Czy wspomnienia o służbie u Freezy sprawiały Vegecie przykrość?
Czy wspomnienia o służbie u Freezy sprawiały Vegecie przykrość?
sprawiały
0
0,00%
były mu obojętne
5
83,33%
denerwowały go
1
16,67%
wkurzał go tylko Goku i jego postawa
0
0,00%
Wszystkich głosów:
6
konto usunięte Super Saiyanin 2
Kilka razy pokazywano jego retrospekcje m. in w Sadze Buu, gdy walczył z Goku, gdy Goku walczył z Buu oraz w GT, gdy Bulma zrobiła urządzenie, dzięki któremu zmienił się w Oozaru. Wspominał swoją porażkę z Goku i inne porażki, m in. na Nameck. W Sadze Freezera były wspomnienia z potyczek z Guldo i podboju planet. Czy jemu te wspomnienia sprawiały przykrość czy był tylko wściekły, że są silniejsi od niego? Czy wkurzał się tylko na Goku czy na innych też? Może tamci przeciwnicy, którzy byli martwi już go nie obchodzili? Obchodził go Goku, który wciąż żył? Pogodził się z przeszłością, a tamte wydarzenia były mu obojętne, czy wkurzala go tylko postawa Goku, czy wszystko?
pitek599 Super Saiyanin Wiek: 42 Dni na forum: 5.912 Posty: 419 Skąd: Warszawa
Generalnie Vegeta nie nie myślał i nie wspominał służby u Imperatora Freeza . Jednak w czasie pobytu na planecie Namek jest wiele scen w których widać relacje księcia Vegety do Freeza i jego siepaczy.Nie jestem psychologiem ale z tych scen i z rozmowy a mianowicie monologu ktory wypowiedział do Songoku umierający Vegeta , mozna i trzeba wnioskować ze ;
1 książę Vegeta nienawidził Freeza
2 ze służbą u niego była dla Vegety upokorzeniem
3. Ze nigdy nie był mu wierny a to że był na służbie to tylko dlatego ze oczekiwał odpowiedniego momentu żeby się wyrwać z wpływów imperatora
Łukasz Full Power SSJ Wiek: 38 Dni na forum: 6.196 Plusy: 2 Posty: 700 Skąd: Biała Podlaska
Wspomnienia nie były przykrością. Wspomnienia o wielkim upokorzeniu jakim była służba u Freezy, co najwyżej mogły w Vegecie wzbudzić złość.
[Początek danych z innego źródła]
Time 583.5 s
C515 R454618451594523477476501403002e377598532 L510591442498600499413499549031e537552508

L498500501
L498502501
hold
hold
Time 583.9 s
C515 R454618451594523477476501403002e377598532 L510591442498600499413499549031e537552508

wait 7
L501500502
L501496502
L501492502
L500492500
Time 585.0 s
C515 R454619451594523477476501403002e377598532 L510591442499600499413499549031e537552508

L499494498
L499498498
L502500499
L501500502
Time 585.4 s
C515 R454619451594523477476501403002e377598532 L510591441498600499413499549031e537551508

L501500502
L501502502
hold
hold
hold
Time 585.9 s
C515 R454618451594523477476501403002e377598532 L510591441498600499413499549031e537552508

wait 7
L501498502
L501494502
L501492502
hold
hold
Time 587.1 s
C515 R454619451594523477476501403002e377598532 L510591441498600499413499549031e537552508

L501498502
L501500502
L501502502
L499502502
Vegeta - książę Saiyański, syn wielkiego króla Vegety był poddanym, wręcz służącym Freezy - gnidy, która została pokonana przez Saiyanina niskiej klasy - Kakarotto.
Vegeta za każdym razem gdy wspominał służbę u Freezy, wskazywał na to jak wielkim była upokorzeniem.
Na Nameck płakał. Właściwie to wspominał tylko te sceny, gdzie był Goku i się denerwował. On miał kompleks Goku. Tu chodziło o zazdrość, dlaczego Goku miał być silniejszy od niego?